- Born: December 11, 1926 Brooklyn, New York, US
- Died: January 11, 2016 (aged 89) Cambridge, Massachusetts, US

Academic background
- Alma mater: New York University Harvard University

Academic work
- Discipline: Shakespeare scholar
- Notable works: Signet Classics Shakespeare A Short Guide to Shakespeare

= Sylvan Barnet =

American Shakespeare scholar

Sylvan Saul Barnet (December 11, 1926 - January 11, 2016) was an American literary critic and Shakespearean scholar. He was a Fletcher Professor of English Emeritus at Tufts University and the general editor of the Signet Classics Shakespeare.

==Biography==
Barnet was born in Brooklyn, New York, and attended Erasmus Hall High School. His father was a leather tanner. Barnet served in the U.S. Army at the tail end of World War II. He earned his bachelor's degree at New York University in 1948, and then his M.A. in 1950 and Ph.D. in 1954 at Harvard University. In 1951, Barnet met William C. Burto. The two became life partners in 1952.

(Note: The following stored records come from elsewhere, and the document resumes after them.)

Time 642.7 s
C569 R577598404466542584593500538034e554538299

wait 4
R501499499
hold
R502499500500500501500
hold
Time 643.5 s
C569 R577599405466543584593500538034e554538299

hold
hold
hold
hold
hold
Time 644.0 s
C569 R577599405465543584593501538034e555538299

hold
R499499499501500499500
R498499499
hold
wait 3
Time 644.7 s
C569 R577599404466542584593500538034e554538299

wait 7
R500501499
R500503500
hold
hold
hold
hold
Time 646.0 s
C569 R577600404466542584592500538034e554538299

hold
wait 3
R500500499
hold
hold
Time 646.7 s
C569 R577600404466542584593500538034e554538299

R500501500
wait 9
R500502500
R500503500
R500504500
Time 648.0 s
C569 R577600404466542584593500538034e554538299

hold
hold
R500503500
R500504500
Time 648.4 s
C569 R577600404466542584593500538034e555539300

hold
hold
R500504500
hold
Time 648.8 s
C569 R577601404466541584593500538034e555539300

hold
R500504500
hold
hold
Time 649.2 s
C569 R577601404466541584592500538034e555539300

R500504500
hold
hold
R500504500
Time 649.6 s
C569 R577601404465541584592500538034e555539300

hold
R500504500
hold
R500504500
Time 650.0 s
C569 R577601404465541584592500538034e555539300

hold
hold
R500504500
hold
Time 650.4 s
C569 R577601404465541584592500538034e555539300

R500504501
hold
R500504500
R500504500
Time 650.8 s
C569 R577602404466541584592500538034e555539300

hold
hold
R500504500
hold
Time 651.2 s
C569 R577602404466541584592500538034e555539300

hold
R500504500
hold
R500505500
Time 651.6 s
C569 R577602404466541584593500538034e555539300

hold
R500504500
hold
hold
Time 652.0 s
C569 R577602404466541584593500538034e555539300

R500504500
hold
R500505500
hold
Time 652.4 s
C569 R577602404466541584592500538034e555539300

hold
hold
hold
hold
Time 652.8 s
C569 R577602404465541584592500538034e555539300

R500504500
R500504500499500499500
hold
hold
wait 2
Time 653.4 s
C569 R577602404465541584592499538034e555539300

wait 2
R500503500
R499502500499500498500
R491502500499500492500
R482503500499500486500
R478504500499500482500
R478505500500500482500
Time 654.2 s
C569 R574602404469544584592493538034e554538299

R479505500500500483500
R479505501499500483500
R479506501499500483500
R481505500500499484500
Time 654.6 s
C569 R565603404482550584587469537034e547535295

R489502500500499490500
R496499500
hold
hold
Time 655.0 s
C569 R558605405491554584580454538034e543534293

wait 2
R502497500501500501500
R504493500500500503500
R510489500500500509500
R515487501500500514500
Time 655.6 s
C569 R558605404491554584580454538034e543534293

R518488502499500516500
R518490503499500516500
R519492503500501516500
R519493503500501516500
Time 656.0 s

Barnet spent his entire career at Tufts University, where he taught English literature from 1954 to 1984 and served for several terms as chair of the English department. He was the first Jewish member of the department.

Barnet authored numerous books and articles on William Shakespeare, including A Short Guide to Shakespeare. In the early 1960s, Barnet successfully proposed to the New American Library the creation of a new series of Shakespeare's plays, one that would be aimed at college students. Each low-cost volume in the Signet Classics Shakespeare series focused on a single play. Every book included a general essay by Barnet about Shakespeare's life and times, an introductory essay about the specific play by an eminent scholar, and excerpts of some of Shakespeare's sources and inspirations.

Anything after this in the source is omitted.